- Cover art featuring Sgt. Slaughter
- Developer: Beam Software
- Publisher: Mindscape
- Programmer: Nigel Spencer
- Platform: Commodore 64
- Release: November 15, 1989
- Genre: Sports
- Mode: Single-player

= Sgt. Slaughter's Mat Wars =

1989 professional wrestling video game

Sgt. Slaughter's Mat Wars is a professional wrestling sports video game developed by Beam Software and published by Mindscape. It is based on the professional wrestler Sgt. Slaughter and the original board game developed by John T. Georgopoulos of Trigame Enterprises. It was released on November 15, 1989, exclusively for the Commodore 64.

== Gameplay ==
The game requires a Commodore 64 joystick to play and features what, at the time of its 1989 release, was a unique gameplay option involving managers of the wrestlers. Players can choose from five managers: Delores, Fast Ed, Big John, Abdul Makash, and Lucky. These managers play a crucial role in the game's trading system, allowing players to buy and trade wrestlers in Sgt. Slaughter's Auction House. The game also allows players to bet on matches and bribe other wrestlers to throw their matches.
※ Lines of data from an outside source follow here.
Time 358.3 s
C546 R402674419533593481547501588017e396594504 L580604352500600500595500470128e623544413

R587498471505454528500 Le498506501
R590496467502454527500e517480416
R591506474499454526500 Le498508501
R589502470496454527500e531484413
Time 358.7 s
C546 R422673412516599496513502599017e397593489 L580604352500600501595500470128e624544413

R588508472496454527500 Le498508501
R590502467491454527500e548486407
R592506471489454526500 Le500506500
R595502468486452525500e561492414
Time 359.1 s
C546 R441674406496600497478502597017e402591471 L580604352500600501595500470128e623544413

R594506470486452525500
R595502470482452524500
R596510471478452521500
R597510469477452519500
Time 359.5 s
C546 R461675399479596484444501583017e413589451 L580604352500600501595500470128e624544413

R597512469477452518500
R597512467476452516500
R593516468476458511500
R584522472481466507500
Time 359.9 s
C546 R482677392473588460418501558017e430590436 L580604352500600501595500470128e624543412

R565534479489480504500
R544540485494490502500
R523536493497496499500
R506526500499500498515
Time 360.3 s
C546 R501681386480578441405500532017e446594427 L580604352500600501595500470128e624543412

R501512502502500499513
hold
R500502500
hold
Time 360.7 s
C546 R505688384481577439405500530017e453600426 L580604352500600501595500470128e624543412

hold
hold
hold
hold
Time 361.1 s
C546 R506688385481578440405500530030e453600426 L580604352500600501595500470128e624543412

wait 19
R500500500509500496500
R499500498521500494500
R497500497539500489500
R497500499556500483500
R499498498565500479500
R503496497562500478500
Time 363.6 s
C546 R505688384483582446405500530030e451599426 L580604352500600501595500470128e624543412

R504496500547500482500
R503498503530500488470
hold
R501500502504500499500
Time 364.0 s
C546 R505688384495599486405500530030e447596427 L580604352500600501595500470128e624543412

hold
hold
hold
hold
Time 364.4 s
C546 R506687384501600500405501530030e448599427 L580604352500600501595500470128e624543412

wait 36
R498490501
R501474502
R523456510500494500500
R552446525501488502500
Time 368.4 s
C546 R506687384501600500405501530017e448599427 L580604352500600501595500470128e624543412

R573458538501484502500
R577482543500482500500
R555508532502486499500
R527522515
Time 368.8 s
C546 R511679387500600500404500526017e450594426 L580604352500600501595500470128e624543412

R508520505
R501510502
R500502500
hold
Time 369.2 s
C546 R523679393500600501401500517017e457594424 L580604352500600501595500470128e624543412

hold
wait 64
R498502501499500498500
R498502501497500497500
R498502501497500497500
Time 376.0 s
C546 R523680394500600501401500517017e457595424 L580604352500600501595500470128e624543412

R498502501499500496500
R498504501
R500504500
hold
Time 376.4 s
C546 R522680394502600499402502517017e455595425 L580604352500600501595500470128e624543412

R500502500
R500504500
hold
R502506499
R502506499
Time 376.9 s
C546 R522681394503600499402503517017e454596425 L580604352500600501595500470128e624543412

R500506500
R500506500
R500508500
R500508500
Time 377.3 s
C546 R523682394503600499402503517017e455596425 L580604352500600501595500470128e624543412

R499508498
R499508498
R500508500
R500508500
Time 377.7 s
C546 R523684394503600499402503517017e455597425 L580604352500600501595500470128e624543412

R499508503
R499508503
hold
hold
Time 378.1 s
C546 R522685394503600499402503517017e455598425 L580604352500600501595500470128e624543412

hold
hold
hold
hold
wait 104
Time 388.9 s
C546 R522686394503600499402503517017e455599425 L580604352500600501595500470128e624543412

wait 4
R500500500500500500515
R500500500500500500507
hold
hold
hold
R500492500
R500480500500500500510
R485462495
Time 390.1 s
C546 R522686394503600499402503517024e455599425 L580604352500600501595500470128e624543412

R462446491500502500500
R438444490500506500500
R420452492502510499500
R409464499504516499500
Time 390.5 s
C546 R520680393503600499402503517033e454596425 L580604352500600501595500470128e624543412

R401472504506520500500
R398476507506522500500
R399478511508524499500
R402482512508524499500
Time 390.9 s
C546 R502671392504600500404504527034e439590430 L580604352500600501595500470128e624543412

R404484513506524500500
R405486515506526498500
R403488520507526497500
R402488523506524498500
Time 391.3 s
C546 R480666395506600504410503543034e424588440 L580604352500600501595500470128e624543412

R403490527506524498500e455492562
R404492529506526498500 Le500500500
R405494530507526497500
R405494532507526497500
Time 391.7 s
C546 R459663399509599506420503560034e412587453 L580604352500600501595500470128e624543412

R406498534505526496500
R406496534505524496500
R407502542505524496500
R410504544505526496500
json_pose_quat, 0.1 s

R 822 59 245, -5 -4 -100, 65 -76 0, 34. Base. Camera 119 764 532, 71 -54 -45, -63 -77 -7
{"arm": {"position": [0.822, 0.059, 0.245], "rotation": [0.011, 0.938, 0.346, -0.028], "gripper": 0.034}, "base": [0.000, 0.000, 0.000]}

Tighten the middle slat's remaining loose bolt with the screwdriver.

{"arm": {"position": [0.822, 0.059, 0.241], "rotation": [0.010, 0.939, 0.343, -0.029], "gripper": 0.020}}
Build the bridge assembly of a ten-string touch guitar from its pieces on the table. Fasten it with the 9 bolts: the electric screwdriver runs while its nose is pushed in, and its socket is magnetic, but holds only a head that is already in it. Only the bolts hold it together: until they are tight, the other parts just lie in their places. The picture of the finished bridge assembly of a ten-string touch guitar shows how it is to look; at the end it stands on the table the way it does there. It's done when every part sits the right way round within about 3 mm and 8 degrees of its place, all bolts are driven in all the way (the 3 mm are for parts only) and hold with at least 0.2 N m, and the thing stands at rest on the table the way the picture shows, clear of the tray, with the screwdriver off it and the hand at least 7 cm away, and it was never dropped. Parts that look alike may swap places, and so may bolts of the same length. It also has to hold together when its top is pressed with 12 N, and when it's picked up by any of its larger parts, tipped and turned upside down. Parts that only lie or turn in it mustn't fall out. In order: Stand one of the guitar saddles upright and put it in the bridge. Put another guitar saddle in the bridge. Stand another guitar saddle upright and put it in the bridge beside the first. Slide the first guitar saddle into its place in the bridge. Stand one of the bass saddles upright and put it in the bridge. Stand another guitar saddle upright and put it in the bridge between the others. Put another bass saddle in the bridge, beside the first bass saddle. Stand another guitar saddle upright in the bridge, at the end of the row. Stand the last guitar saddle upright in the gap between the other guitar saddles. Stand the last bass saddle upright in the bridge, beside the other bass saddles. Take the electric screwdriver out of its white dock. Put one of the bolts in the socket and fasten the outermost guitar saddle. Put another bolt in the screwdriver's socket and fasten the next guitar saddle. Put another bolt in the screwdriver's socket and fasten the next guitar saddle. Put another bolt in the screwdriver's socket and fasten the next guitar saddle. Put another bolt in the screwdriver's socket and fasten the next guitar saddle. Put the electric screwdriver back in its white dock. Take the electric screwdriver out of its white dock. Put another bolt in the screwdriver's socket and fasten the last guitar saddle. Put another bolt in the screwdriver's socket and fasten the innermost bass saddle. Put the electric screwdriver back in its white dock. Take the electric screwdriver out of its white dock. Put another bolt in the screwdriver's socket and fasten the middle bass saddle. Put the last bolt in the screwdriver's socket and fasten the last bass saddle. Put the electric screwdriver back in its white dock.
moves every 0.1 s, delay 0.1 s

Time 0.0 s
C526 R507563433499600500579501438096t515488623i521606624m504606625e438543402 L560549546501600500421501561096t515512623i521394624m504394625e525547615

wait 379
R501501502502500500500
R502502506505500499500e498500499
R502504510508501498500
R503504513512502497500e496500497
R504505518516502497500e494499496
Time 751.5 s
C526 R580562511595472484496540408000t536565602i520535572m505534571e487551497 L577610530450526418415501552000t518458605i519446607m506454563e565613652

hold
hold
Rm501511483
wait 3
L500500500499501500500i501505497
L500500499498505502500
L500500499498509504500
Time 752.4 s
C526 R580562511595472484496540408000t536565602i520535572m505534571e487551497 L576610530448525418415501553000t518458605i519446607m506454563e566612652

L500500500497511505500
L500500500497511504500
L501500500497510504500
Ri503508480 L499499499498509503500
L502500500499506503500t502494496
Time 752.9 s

Sgt. Slaughter does not appear as a playable character, although he functions as referee in matches and infrequent appearances as an in-game narrative device. The game includes several match types, including singles and tag team bouts. It also features multiple game modes, including a narrative-driven story mode and an exhibition mode for quick matches.

== Development ==
Nigel Spencer, the programmer behind the game shared insights into the game's development in an interview. Spencer highlighted the game's technical advancements, particularly the use of real-time scaling of high-resolution screens, a first for the C64.

== Release ==
Sgt. Slaughter's Mat Wars was released on November 15, 1989, for the Commodore 64. The game was developed by Beam Software and published by Mindscape during the height of Sgt. Slaughter's popularity in the late 1980s.